In particolare, con il ricorso di primo grado, le cui censure sono state, sostanzialmente, riproposte in appello, La. Se. ha dedotto plurime violazioni procedurali, nonché la carenza di motivazione e l’incompetenza sotto diversi profili in relazione all’adozione dei provvedimenti impugnati, pur non contestando le circostanze di fatto che hanno costituito il fondamento per l’adozione dei provvedimenti adottati a suo carico.
Deve, in via preliminare, aderirsi all’eccezione della Regione di inammissibilità della prima doglianza, perché dedotta in violazione del divieto dei nova in appello.
Ed invero, l’assunto contrasto dei provvedimenti impugnati con la normativa vigente per la violazione dell’art. 136 del d.P.R. n. 631 del 1949, per l’appellante del tutto estraneo alla fattispecie in esame e quindi alla stessa inapplicabile perché concernente il servizio pubblico di linea, non era stato dedotto con il ricorso di primo grado, ma solo con l’atto di appello.
Sul punto, per pacifico orientamento giurisprudenziale, sono inammissibili i motivi introdotti per la prima volta in appello, in violazione della preclusione di cui all’art. 104 Cod. proc. amm.
“Invero, nel giudizio di appello il thema decidendum è circoscritto dalle censure ritualmente sollevate in primo grado, non potendosi dare ingresso, per la prima volta in tale sede, a nuove doglianze in violazione del divieto dei nova (ex plurimis, Cons. Stato, III, 5 marzo 2018, n. 1335)” (cfr, fra le tante, Cons. Stato, sez. V, 11 febbraio 2019, n. 984; 17 gennaio 2019, n. 434; sez. IV, 23 novembre 2018, n. 6628).
Con la seconda censura l’appellante lamenta la carenza di motivazione della sentenza sulla doglianza con cui era stata dedotta la mancata motivazione della revoca, che, a parere della stessa, non potrebbe essere automatica, pur in presenza delle violazioni reiterate, ma dovrebbe dar conto della valutazione della fattispecie complessiva. Inoltre, la stessa sarebbe illegittimamente intervenuta dopo più di un anno dalla diffida.

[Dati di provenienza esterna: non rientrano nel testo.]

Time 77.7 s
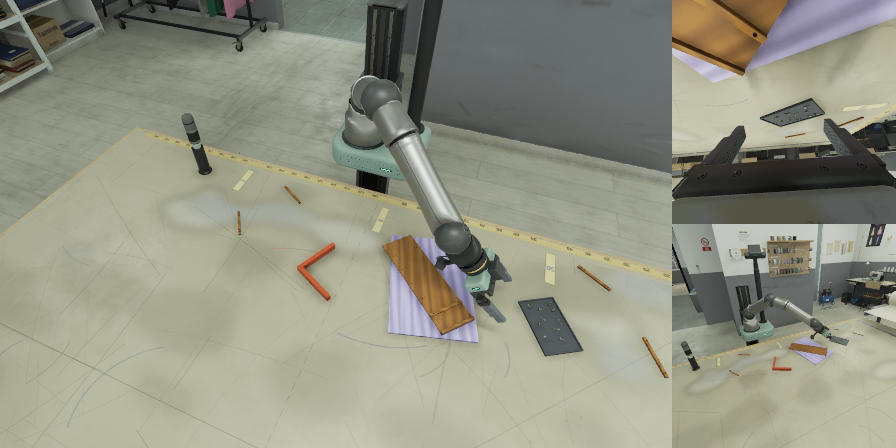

Il motivo è infondato, atteso che la sentenza ha diffusamente spiegato le ragioni della revoca, la cui motivazione è connessa alle prescrizioni dell’autorizzazione, che sono state più volte violate ed alle quali la validità della stessa è subordinata. Ciò, anche in considerazione del fatto che con lettera del 24 settembre 1993 la società appellante era stata diffidata dal commettere ulteriori violazioni dello stesso tipo, pena la revoca dell’autorizzazione, che era dovuta in presenza di tali ulteriori violazioni e non soggetta ad alcun termine di decadenza.
Si legge, infatti, nella decisione oggetto della presente impugnazione, che: “la motivazione della revoca dell’autorizzazione si rinviene nel testo del provvedimento, là dove si richiamano le violazioni agli obblighi -accertate dai carabinieri di Venezia- imposti con l’autorizzazione medesima, al cui rispetto essa era condizionata, come esplicitamente detto nella stessa.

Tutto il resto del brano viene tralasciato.